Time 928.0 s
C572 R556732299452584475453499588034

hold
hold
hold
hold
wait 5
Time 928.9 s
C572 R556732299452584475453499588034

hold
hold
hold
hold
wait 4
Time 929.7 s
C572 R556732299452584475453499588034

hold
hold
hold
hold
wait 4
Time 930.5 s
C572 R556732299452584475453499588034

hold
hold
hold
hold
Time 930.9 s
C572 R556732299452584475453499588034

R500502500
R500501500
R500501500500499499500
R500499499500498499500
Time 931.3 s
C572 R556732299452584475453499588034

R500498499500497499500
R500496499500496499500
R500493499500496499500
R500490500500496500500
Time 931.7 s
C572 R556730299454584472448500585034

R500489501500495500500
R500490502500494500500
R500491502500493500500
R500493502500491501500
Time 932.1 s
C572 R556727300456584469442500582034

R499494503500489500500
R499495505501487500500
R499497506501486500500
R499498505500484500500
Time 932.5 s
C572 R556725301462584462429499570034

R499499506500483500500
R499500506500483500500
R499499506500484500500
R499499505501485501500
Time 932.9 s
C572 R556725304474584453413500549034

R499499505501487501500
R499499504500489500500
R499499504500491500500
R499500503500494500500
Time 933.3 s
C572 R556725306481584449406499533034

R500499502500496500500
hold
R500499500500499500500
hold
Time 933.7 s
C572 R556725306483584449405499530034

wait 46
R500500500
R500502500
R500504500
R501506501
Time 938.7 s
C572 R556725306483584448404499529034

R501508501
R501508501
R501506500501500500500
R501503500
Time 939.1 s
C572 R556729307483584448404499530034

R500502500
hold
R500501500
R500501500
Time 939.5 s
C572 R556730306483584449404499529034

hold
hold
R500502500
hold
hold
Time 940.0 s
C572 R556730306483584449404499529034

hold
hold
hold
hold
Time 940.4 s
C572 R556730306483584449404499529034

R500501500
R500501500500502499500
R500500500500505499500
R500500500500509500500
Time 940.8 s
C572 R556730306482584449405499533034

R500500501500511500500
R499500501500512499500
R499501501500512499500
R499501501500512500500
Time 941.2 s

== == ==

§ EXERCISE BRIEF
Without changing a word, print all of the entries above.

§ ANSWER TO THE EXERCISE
Time 928.0 s
C572 R556732299452584475453499588034

hold
hold
hold
hold
wait 5
Time 928.9 s
C572 R556732299452584475453499588034

hold
hold
hold
hold
wait 4
Time 929.7 s
C572 R556732299452584475453499588034

hold
hold
hold
hold
wait 4
Time 930.5 s
C572 R556732299452584475453499588034

hold
hold
hold
hold
Time 930.9 s
C572 R556732299452584475453499588034

R500502500
R500501500
R500501500500499499500
R500499499500498499500
Time 931.3 s
C572 R556732299452584475453499588034

R500498499500497499500
R500496499500496499500
R500493499500496499500
R500490500500496500500
Time 931.7 s
C572 R556730299454584472448500585034

R500489501500495500500
R500490502500494500500
R500491502500493500500
R500493502500491501500
Time 932.1 s
C572 R556727300456584469442500582034

R499494503500489500500
R499495505501487500500
R499497506501486500500
R499498505500484500500
Time 932.5 s
C572 R556725301462584462429499570034

R499499506500483500500
R499500506500483500500
R499499506500484500500
R499499505501485501500
Time 932.9 s
C572 R556725304474584453413500549034

R499499505501487501500
R499499504500489500500
R499499504500491500500
R499500503500494500500
Time 933.3 s
C572 R556725306481584449406499533034

R500499502500496500500
hold
R500499500500499500500
hold
Time 933.7 s
C572 R556725306483584449405499530034

wait 46
R500500500
R500502500
R500504500
R501506501
Time 938.7 s
C572 R556725306483584448404499529034

R501508501
R501508501
R501506500501500500500
R501503500
Time 939.1 s
C572 R556729307483584448404499530034

R500502500
hold
R500501500
R500501500
Time 939.5 s
C572 R556730306483584449404499529034

hold
hold
R500502500
hold
hold
Time 940.0 s
C572 R556730306483584449404499529034

hold
hold
hold
hold
Time 940.4 s
C572 R556730306483584449404499529034

R500501500
R500501500500502499500
R500500500500505499500
R500500500500509500500
Time 940.8 s
C572 R556730306482584449405499533034

R500500501500511500500
R499500501500512499500
R499501501500512499500
R499501501500512500500
Time 941.2 s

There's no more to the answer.